Faster Incident-to-Action Cycles

Canada Blood Services is a model of safety culture, rebuilt after thousands of Canadians were harmed by tainted blood in the 1980s and 90s. The Krever Commission produced lasting reform — but it took years, while people were still being harmed. How do we get there faster?

We now have two major opportunities with AI in healthcare:

  1. Earlier detection. Automated guardrails can flag potential safety issues in near real-time, shifting the posture from reactive to preventive. With humans providing in-the-loop oversight rather than routine administration, they can also flag anomalous activity.
  2. Faster remediation. The same infrastructure that generates an incident generates the record for investigating it. What once took months of review can compress into days.

Achieving this requires a risk-based evaluation of where AI fits in our existing safety culture — not as a disruptive force that demands entirely new governance structures, but as a tool that works within them. The workflows, the reporting obligations, the continuous improvement culture: all of it carries over. What changes is the speed at which we can move from incident to insight to action. For healthcare organizations serious about patient safety, that is not a reason for delay. It is a reason to run.

Safety @ nymble

Nymble isn’t a medical device, but user safety drives everything we do. Safety incidents can surface through user reports, automated guardrails, or monitoring by our Clinical Safety Team — led by our Chief Medical Officer. As Data & Trust Officer, I lead our incident management program as well as development of our quality management system.

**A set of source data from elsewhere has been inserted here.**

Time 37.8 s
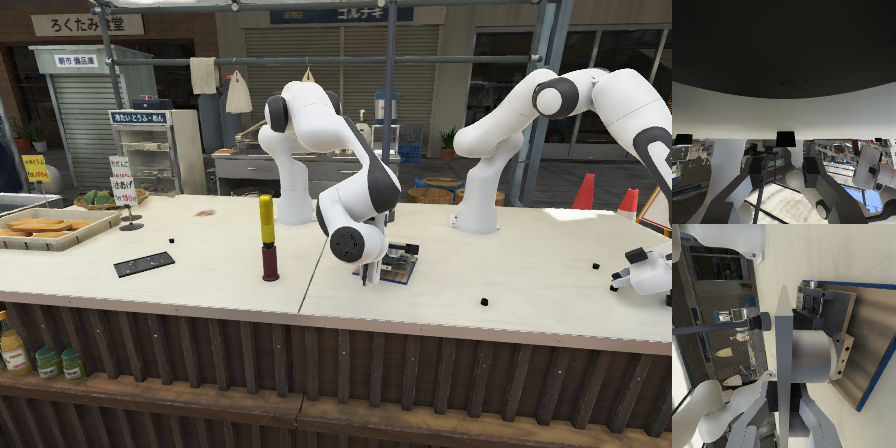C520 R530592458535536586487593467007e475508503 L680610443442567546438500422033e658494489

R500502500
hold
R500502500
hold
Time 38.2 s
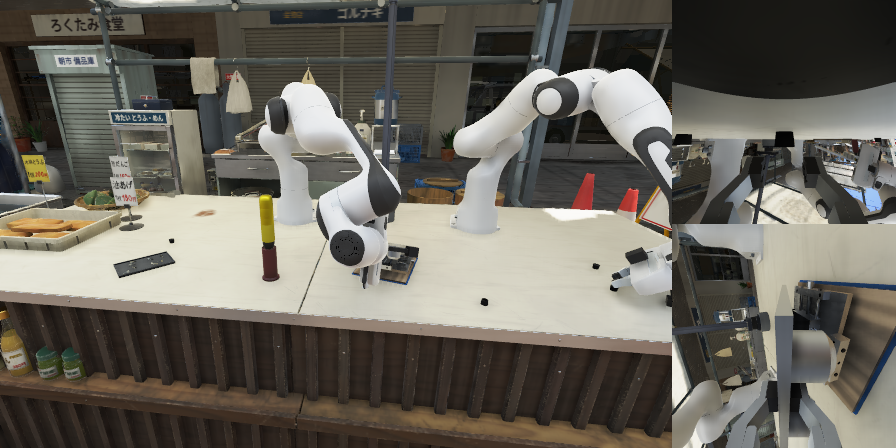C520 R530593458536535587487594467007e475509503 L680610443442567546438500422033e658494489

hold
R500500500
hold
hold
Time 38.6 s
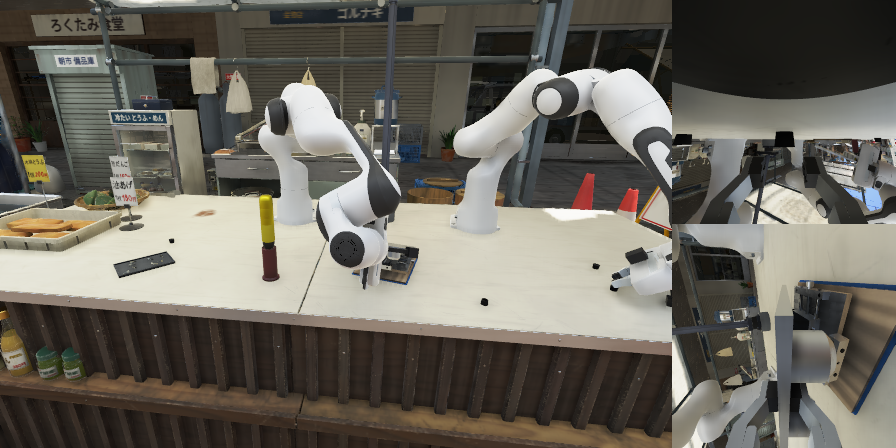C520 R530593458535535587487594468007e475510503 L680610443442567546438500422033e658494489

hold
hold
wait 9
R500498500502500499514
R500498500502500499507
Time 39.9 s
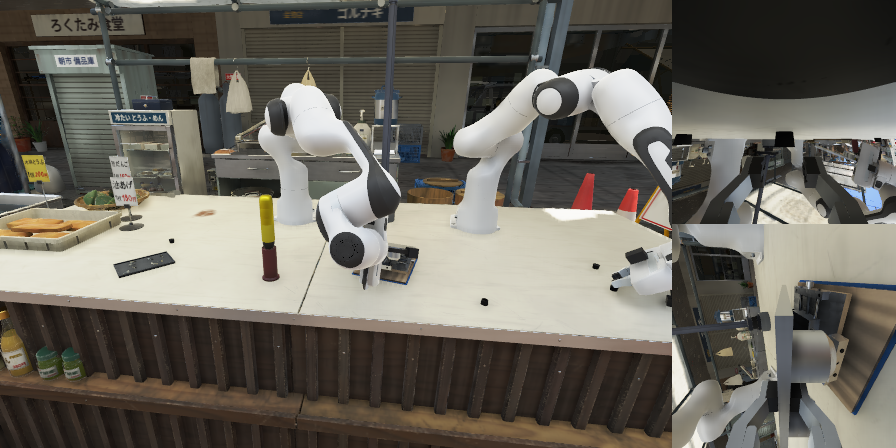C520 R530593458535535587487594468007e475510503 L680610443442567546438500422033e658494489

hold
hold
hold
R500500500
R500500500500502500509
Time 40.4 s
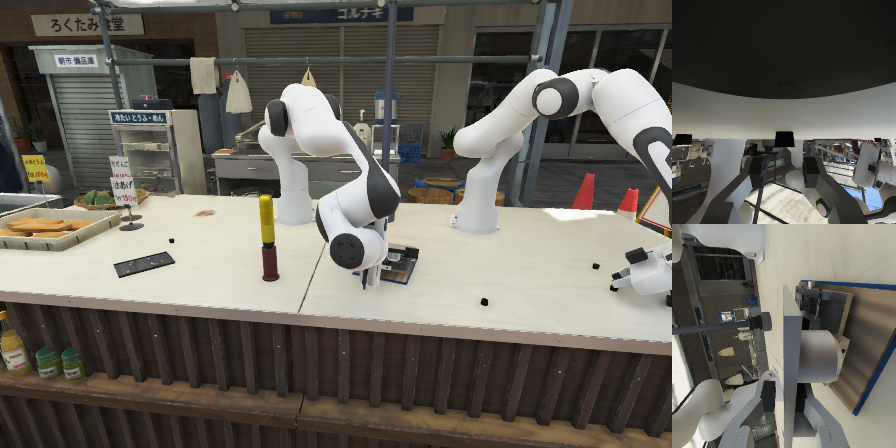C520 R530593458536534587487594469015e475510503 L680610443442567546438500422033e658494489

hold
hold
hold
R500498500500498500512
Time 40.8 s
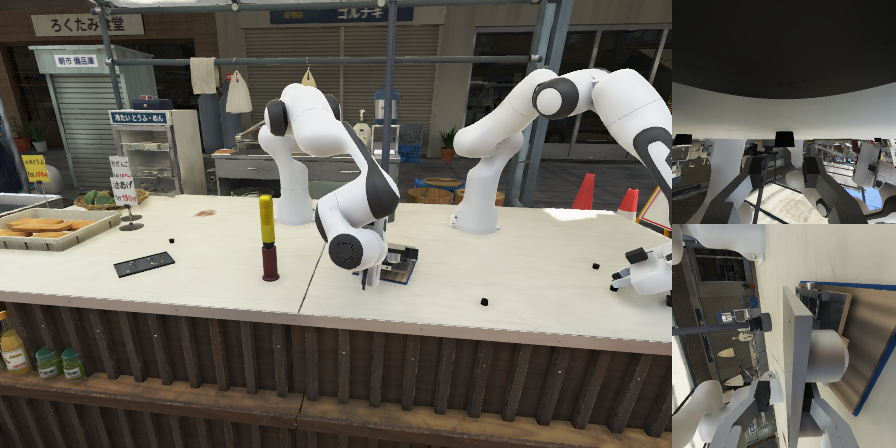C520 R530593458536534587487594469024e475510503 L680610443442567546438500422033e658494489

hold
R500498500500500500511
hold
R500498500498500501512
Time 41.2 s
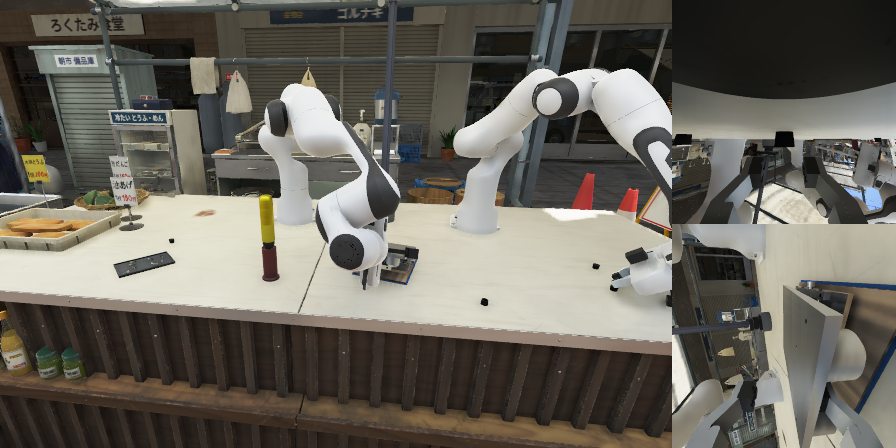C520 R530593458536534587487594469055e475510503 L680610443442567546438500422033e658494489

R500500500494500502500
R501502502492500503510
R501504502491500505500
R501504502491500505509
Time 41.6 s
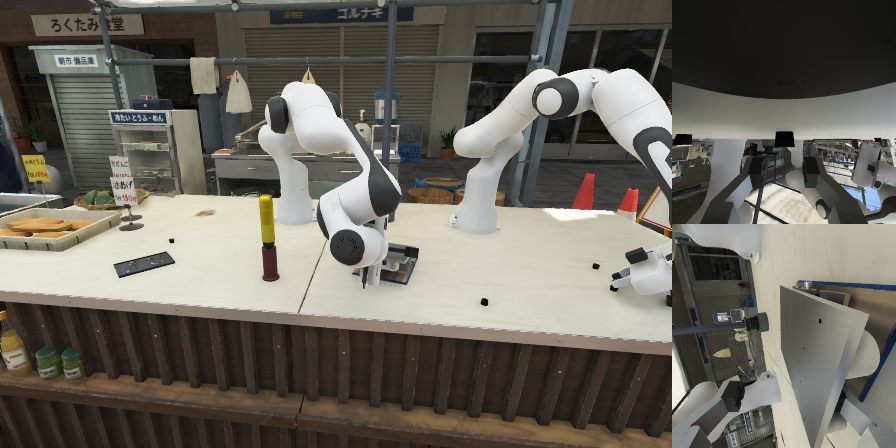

When something flags, it’s triaged in minutes. Our team will often intervene directly within a user’s session to address a concern at the source, and adjust our protocols and models accordingly to avoid future incidents. Most safety programs ask “was this safe enough?” We ask whether we’d be comfortable explaining every decision to the patient sitting in front of us. The real opportunity in front of healthcare today is to set a higher bar.


Jeremy Hessing-Lewis is Data & Trust Officer at nymble health. He leads nymble’s incident management program, quality management system, and data governance.